Using the ASTC thing i can attain the values using the general and basic angle of the different TOA CAH SOH stuff and i wanna check with all of you guys whether my concept is firm and solid or weak and flimsy.
take a as thetha
when u take sin(180-a) it is equal to sin(a) for any values of a. however, you have to take note about which segment it is in. for example sin(180-100)=sin(80) also it is equal to sin(100) as 100 will be the general angle while 80 is the basic angle hence they will be equal since sin(basic angle)=sin(general angle) (must take into account for the ASTC here)
thus i can derive that whenever i do something like sin(360-110)=sin(250)=-sin(70)
so it means that the sin(general angle) will give me the ASTC quadrant while when i take the basic angle i wont?
thanks for the help
Hi,
sin (250 deg) = sin (180 deg + 70 deg) = -sin (70 deg),
since 250 deg is in the 3rd quadrant in which only tangent of an angle is positive (while others are negative using sine and cosine functions).
In any case, we identify two things:
1. the acute angle (by rewriting, like what we did above),
2. the quadrant of the given angle (which gives us the sign).
Thanks.
Cheers,
Wen Shih
thanks wen shih :) havent seen u in a while
wait so means that 250 is like the general angle and 70 is the basic angle?
I always remember it as all (sin cos tan) positive in 1st quadrant, sin positive in 2nd quadrant, tan positive in 3rd quad, cos positive in 4th quadrant.

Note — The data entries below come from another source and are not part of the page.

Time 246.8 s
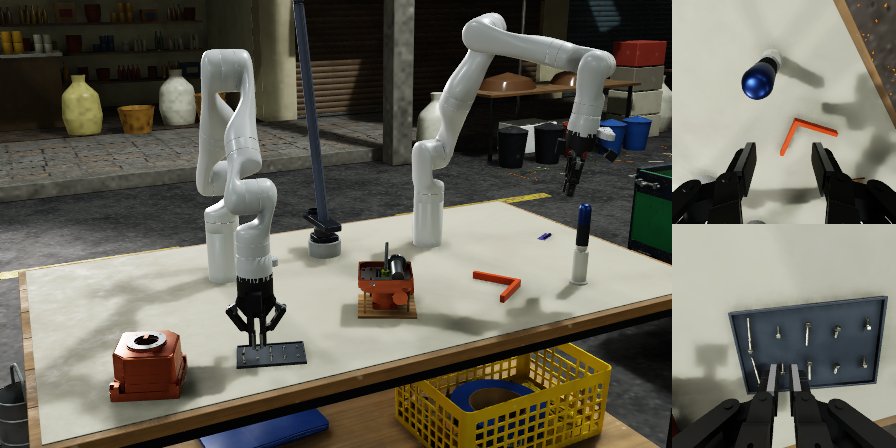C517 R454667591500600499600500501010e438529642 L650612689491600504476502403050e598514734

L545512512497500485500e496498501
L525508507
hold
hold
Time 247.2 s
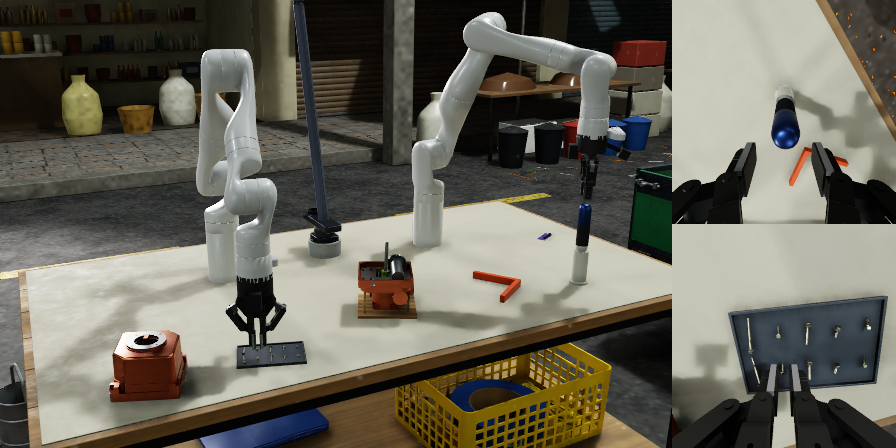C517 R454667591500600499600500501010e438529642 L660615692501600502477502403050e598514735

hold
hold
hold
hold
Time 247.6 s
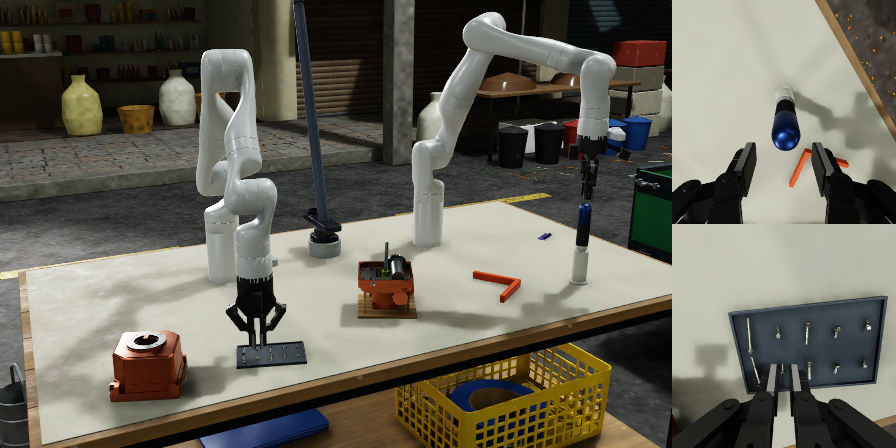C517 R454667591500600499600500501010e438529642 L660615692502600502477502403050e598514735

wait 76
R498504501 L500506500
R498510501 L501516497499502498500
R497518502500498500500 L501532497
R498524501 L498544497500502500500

No real need to memorize it imo cuz i can easily check with my calculator by inputing the angles.
Dear StudentQns,
Yes, thanks.
Cheers,
Wen Shih
yup the ASTC thing
1) also it gets complicated when i hit the cos(2A) and stuff cos after practice it seems that whenever i get a cos(1/2A) or sin(1/2A) i would have to use cos(A)=2cos^2(1/2A)-1 to solve or cos(A)=1-2sin^2(1/2A) to solve.
so its like fractions you will usually use the cosine formulas unless its tangent then its pretty much only one answer you have to use the 2tan(A)/1-tan^2A.

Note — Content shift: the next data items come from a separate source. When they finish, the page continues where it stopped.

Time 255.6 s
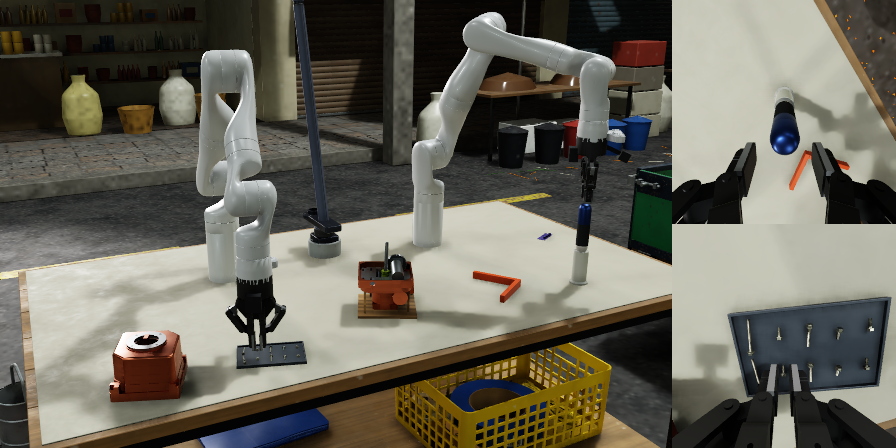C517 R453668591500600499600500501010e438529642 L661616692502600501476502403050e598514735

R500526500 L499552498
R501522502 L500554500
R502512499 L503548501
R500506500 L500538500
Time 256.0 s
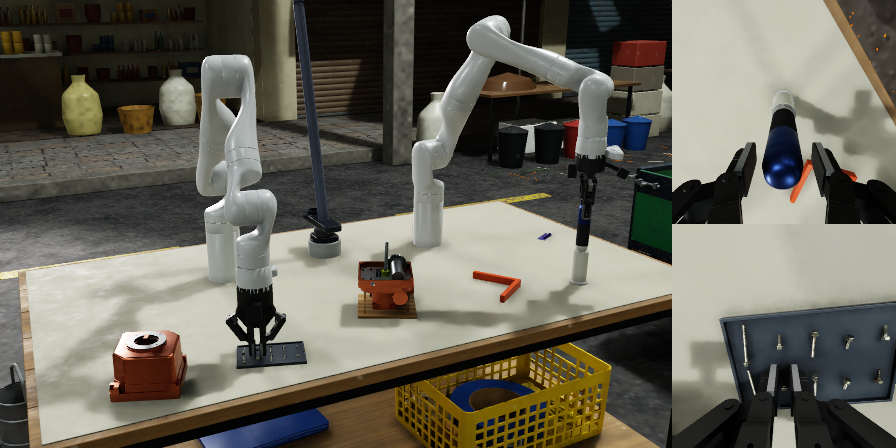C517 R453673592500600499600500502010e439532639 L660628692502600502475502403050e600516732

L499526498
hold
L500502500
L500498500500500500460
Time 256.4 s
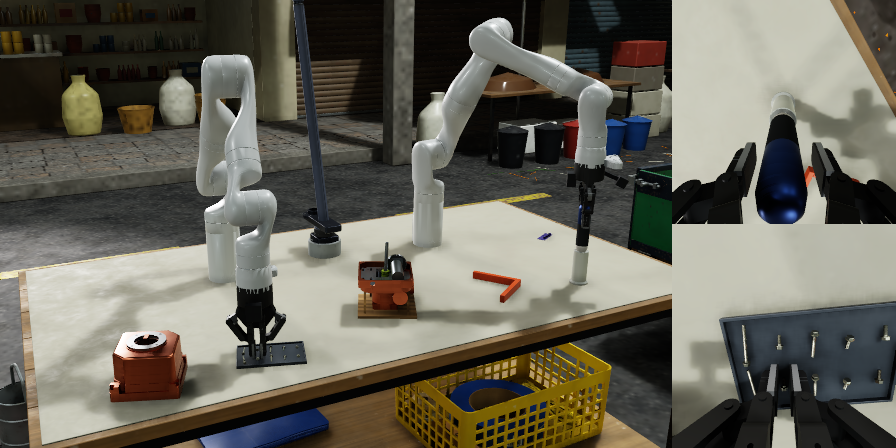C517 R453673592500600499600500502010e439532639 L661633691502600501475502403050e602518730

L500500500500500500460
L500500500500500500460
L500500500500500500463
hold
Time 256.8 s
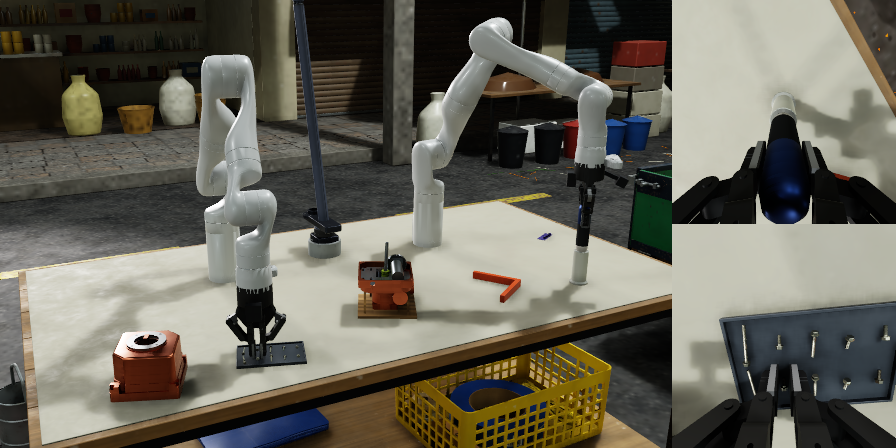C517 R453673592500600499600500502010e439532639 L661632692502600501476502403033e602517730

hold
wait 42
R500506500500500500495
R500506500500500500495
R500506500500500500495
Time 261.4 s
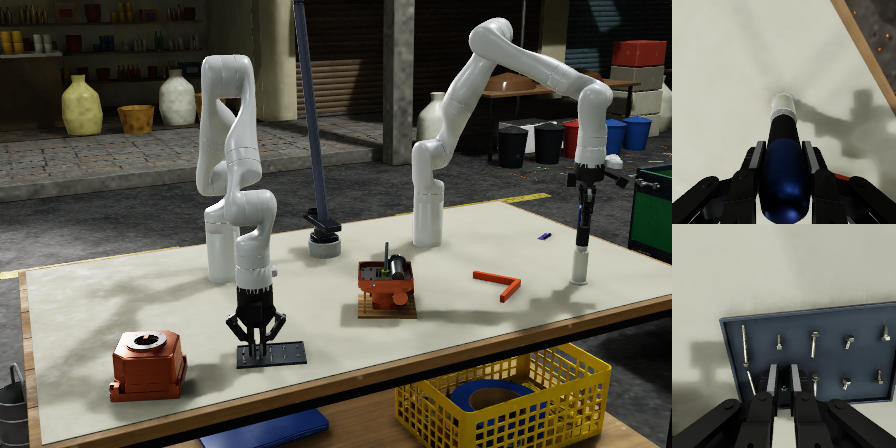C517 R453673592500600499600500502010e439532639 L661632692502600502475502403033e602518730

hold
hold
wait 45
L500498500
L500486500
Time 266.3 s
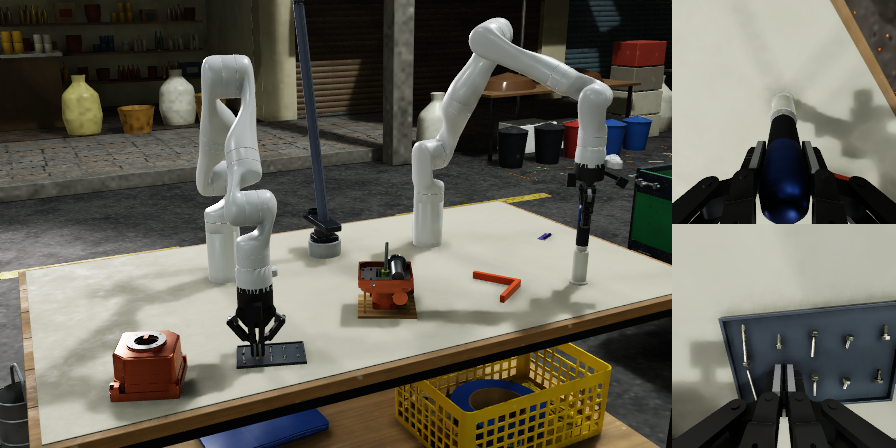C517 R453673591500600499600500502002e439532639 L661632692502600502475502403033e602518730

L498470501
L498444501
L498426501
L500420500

before all that part is relatively easy but once i hit that part i had some problems with answering questions.
2) for example we know that x=3-square root 16. will there be 2 answers because like square root 16 could be -4 or 4? or is there only one answer. im quite confused with this, if possible could you explain this for me? thanks so much
Hi,
I will address your 2nd doubt.
If x = 3 - sqrt(16), it is just
x = 3 - 4 = -1.
If we are solving
(x - 3)^2 - 16 = 0, we will have
x - 3 = +/-sqrt(16)
=> x = 3 + sqrt(16) or 3 - sqrt(16)
=> x = 7 or -1.
In general, if x^2 = a (a > 0), then
x = +/- sqrt(a).
Thanks.
Cheers,
Wen Shih
Hi,
It will be useful to look at a worked example to clarify your 1st doubt.
It is given that tan A = 4/3 where A is an acute angle.

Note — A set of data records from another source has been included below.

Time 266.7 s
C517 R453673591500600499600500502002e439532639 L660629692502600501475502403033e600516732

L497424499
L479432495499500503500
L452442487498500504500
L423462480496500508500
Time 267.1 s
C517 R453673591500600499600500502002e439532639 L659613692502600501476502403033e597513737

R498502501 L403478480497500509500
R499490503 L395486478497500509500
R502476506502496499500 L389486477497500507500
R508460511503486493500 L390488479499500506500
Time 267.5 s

Find, without using a calculator, the values of
(i) sin 2A,
(ii) cos 2A,
(iii) tan (A/2).
First, sin A = 4/5 and cos A = 3/5, by considering a right-triangle with sides 3, 4, 5 units.
(i) sin 2A = 2 sin A cos A = 2(4/5)(3/5) = 24/25.
(ii) The value of cos 2A can be found with any of the three identities.
cos 2A = (cos A)^2 - (sin A)^2 = (9/25) - (16/25) = -7/25.
Alternatively, cos 2A = 2(cos A)^2 - 1 = 2(9/25) - 1 = -7/25.
(iii) tan A = {2 tan (A/2)} / [1 - {tan (A/2)}^2]
=> {2 tan (A/2)} / [1 - {tan (A/2)}^2] = 4/3
=> 4 - 4 {tan (A/2)}^2 = 6 tan (A/2)
=> 2 {tan (A/2)}^2 + 3 tan (A/2) - 2 = 0
=> {tan (A/2) + 2} {2 tan (A/2) - 1} = 0
=> tan (A/2) = 1/2, since tan (A/2) must be positive.
Thanks.
Cheers,
Wen Shih
Hi,
The identities sin A +/- sin B and cos A +/- cos B may be needed to solve problems, like one question that appeared in this year's paper:
find, without using a calculator, the value of cos (15 deg) - cos (75 deg).
Thanks.
Cheers,
Wen Shih